In this case changing to "4@edi" would be what GDB needs, the particular argument is a 32-bit address.  I'm trying to be careful not to blame either SystemTap or GDB here, it's not clear which needs to change.

What isn't clear to me from reading the original GCC issue, is why SystemTap changed to force the use of the 16-bit register name instead of the name that matches the size of the operand.

Comment 7 Frank Ch. Eigler 2019-05-13 13:45:50 UTC

The "%w[id]" syntax is meant to do nothing but permit gcc to offer a more specific (subregister) name for values that fit.  If the operand is 32 bits long, it seems to me that gcc shouldn't be describing it as %di.

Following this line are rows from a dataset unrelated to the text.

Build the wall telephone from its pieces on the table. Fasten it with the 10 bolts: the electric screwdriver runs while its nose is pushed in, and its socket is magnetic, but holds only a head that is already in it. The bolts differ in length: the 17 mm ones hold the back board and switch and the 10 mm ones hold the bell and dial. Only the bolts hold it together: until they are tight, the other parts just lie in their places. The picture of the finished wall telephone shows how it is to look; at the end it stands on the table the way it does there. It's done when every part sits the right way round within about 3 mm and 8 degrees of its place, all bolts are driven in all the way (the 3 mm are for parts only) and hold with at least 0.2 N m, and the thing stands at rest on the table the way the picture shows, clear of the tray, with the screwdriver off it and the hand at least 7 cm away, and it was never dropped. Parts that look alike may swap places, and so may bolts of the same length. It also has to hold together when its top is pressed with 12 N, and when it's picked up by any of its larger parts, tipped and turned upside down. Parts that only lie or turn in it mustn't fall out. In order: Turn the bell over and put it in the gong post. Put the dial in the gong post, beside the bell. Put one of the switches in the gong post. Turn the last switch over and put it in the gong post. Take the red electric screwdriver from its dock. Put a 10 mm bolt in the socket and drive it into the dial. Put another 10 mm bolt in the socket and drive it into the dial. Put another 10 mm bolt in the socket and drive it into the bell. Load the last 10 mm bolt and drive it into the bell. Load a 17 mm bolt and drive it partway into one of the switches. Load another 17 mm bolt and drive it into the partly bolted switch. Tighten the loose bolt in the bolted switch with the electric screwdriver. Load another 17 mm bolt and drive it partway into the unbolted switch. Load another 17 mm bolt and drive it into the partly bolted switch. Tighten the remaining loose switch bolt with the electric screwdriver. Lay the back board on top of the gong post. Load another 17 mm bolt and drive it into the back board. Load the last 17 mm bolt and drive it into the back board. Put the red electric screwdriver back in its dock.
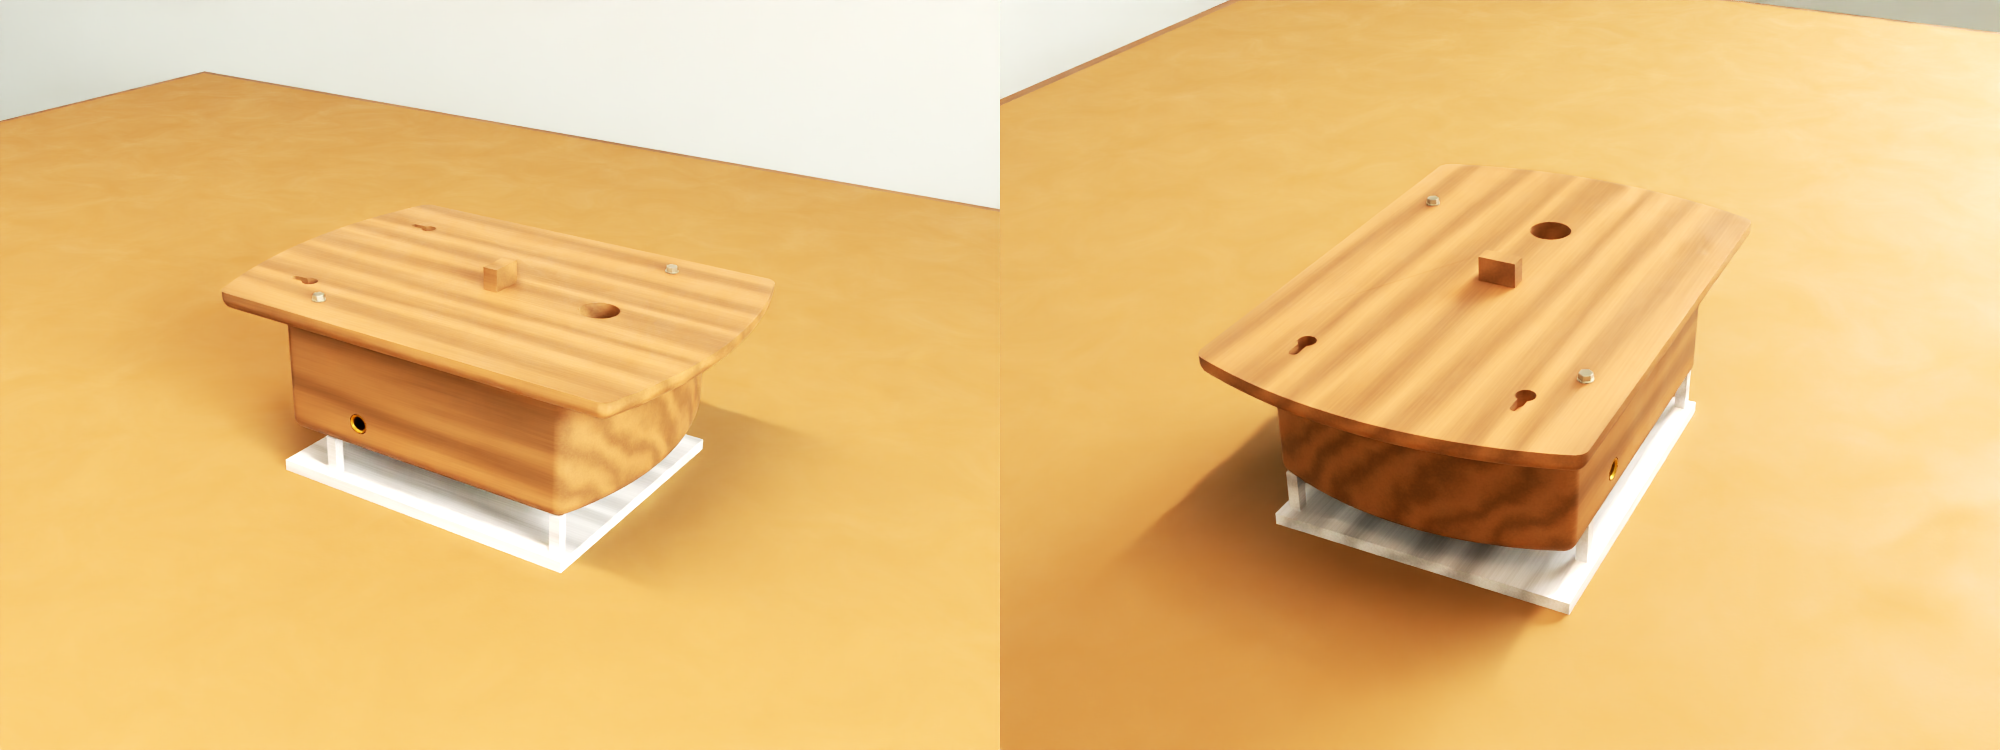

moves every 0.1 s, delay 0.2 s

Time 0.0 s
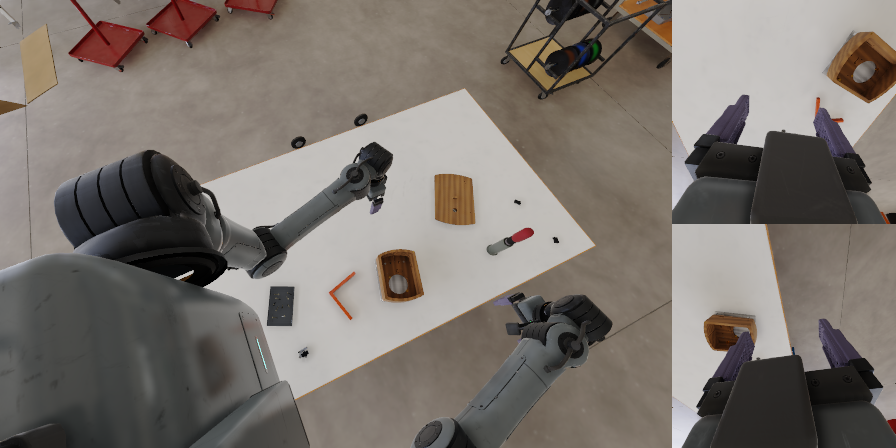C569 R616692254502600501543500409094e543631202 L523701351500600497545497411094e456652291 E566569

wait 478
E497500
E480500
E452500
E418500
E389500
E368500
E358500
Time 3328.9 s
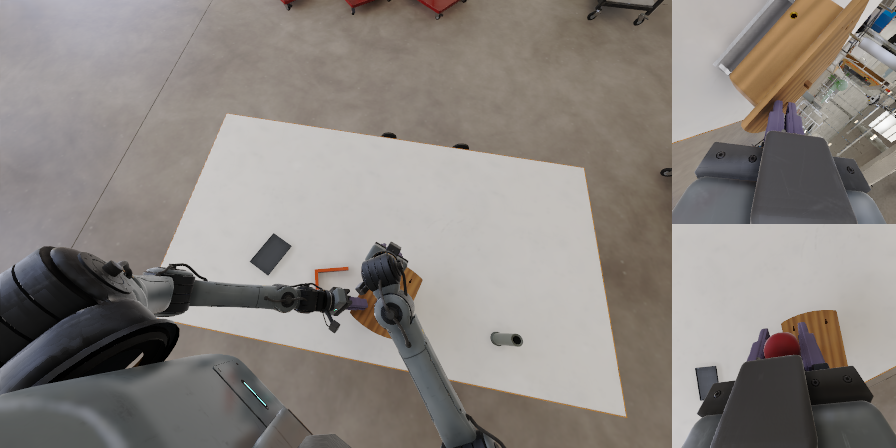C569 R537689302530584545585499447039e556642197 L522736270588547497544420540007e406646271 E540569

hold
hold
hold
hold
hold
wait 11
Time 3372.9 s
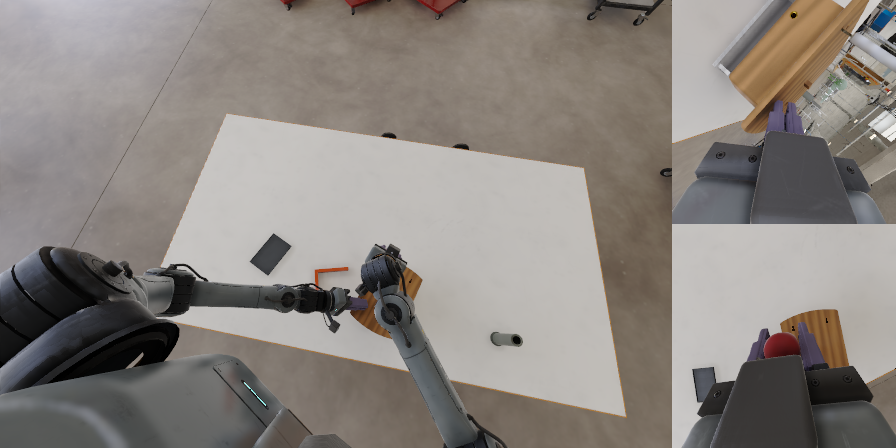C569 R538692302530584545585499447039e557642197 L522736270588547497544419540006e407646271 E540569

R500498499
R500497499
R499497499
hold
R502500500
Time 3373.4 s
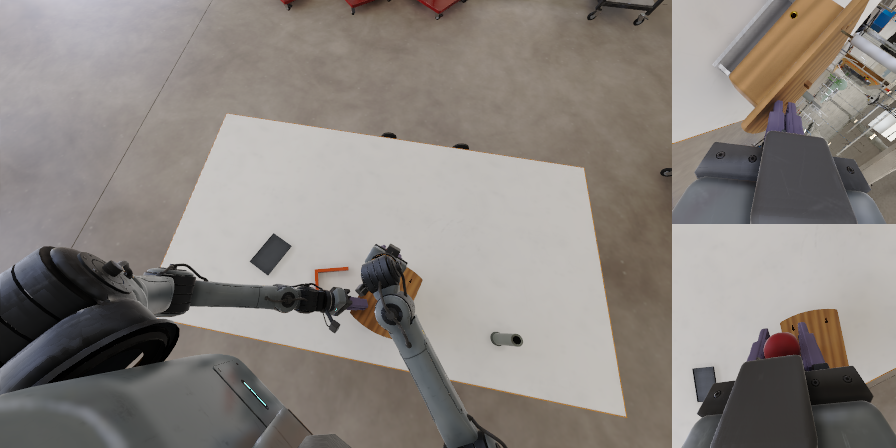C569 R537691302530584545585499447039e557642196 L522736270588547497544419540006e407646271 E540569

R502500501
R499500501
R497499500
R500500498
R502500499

Comment 8 Jakub Jelinek 2019-05-13 13:55:23 UTC

No, GCC does the documented thing.
%w[id] says take the argument of id and print it as if it was 16-bit.
It is like all the other size modifiers and is heavily used that way by both GCC itself and various projects in inline-asm.  If you want to auto-detect the size of the operand rather than override it, don't use any size modifiers.

Comment 9 Jakub Jelinek 2019-05-13 14:01:07 UTC

Note, in http://PR80115 you said systemtap doesn't care how the register is spelled and that the width is encoded differently, which is why I've suggested that w modifier, it could have been k modifier too and then everything would be printed as %edi etc.; the reason for w was that it is shorter.

Comment 10 Frank Ch. Eigler 2019-05-13 14:01:57 UTC

(In reply to Jakub Jelinek from comment #8)
> No, GCC does the documented thing.
> [...] If you want to auto-detect
> the size of the operand rather than override it, don't use any size
> modifiers.

OK, in that case it seems like we were wrong to take the https://gcc.gnu.org/bugzilla/show_bug.cgi?id=80115 patch.  We don't want gcc to give information known not to match the actual data.  I wonder why we opted for this instead of 

# define STAP_SDT_ARG_CONSTRAINT  norq

or such, so that the basic constraint includes the 1-byte subregister type.  Would we need another code for 2-byte subregisters, if those are also excluded from "r" class?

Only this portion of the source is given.